L'expérience langagière de l'enfant est nourrie de sa participation à des interactions de type dyadique et à des interactions de type polyadique. Dans le cadre des interactions polyadiques, l'enfant peut occuper le rôle de locuteur, mais également différents rôles de récepteur (Goffman, 1981; Goodwin, 2006) et participer à ces interactions de façon plus ou moins directe. Des travaux en anthropo-linguistique (Schieffelin & Ochs, 1986) et en psycholinguistique (Akhtar, 2005) suggèrent que la participation indirecte de l'enfant aux interactions verbales contribue aux processus d'acquisition du langage et de socialisation langagière.
Dans cette étude, nous interrogeons les rôles que des enfants d'âges différents occupent dans un contexte social particulier : le dîner familial (Blum-Kulka, 1997). Plus particulièrement, nous questionnons l'impact de l'usage de langues dont les modalités d'expression et de réception ne sont pas identiques, le français et la langue des signes française (LSF), sur l'occupation de ces rôles et sur l'accès par les enfants, à des contenus sémantiques et discursifs variés.
Notre corpus est constitué de données d'interactions spontanées, dans des familles composées d'au moins quatre membres, pendant le dîner : quatre familles dont les membres sont sourds et dont la LSF est la langue de communication ; quatre familles dont les membres sont entendants et dont le français est la langue de communication ; deux familles dans lesquelles l'un des enfants au moins est sourd et les parents sont entendants.
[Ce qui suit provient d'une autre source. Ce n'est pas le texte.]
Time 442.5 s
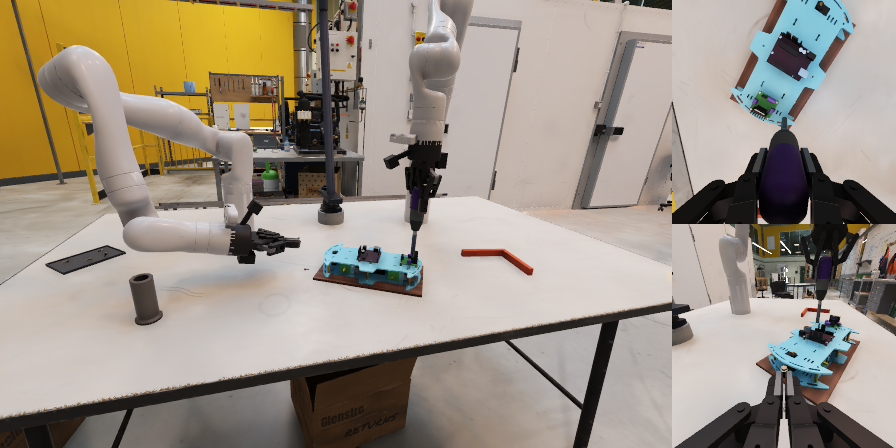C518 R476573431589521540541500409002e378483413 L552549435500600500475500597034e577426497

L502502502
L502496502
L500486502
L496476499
Les analyses ont été conduites avec le programme ELAN. Les annotations, systématiques, nous ont permis, d'une part, d'identifier le locuteur, son/ses interlocuteur/s direct/s, la/les langue/s utilisée/s, le thème de l'énoncé. L'annotation de la direction du regard et de la contingence des énoncés et des actions des enfants avec les énoncés précédents ont permis, d'autre part, de faire des hypothèses quant à l'accès des enfants aux énoncés qui ne leur sont pas directement adressés.
Nos premiers résultats suggèrent que les enfants sont souvent en interaction directe avec leurs parents durant le dîner. En revanche, quand ils ne sont pas en interaction directe avec un autre membre de la famille, ils regardent peu les échanges et n'ont donc que très peu accès à des contenus sémantiques et discursifs variés (activités passées ou futures de la famille; moments d'humour).
Ces données soulignent l'importance de sensibiliser les parents entendants d'enfants sourds aux caractéristiques spécifiques de leur mode de participation aux interactions et à l'importance de l'accès au langage adressé et non adressé pour le développement de leur enfant.
Akhtar, N. (2005). The robustness of learning through overhearing. Developmental Science, 8(2), 199‑209. doi :10.1111/j.1467-7687.2005.00406.x
Blum-Kulka, S. (1997). Dinner talk : Cultural patterns of sociability and socialization in family discourse. Lawrence Erlbaum. doi:10.4324/9780203053225
Goffman, E. (1981). Forms of talk. University of Pennsylvania Press.
Goodwin, C. (2006). Interactive Footing. In E. Holt & R. Clift (Eds.), Reporting Talk: Reported Speech in Interaction (Studies in Interactional Sociolinguistics, pp. 16-46). Cambridge: Cambridge University Press. doi:10.1017/CBO9780511486654.003
Schieffelin, B. B., & Ochs, E. (Eds.). (1986). Language socialization across cultures. Cambridge University Press.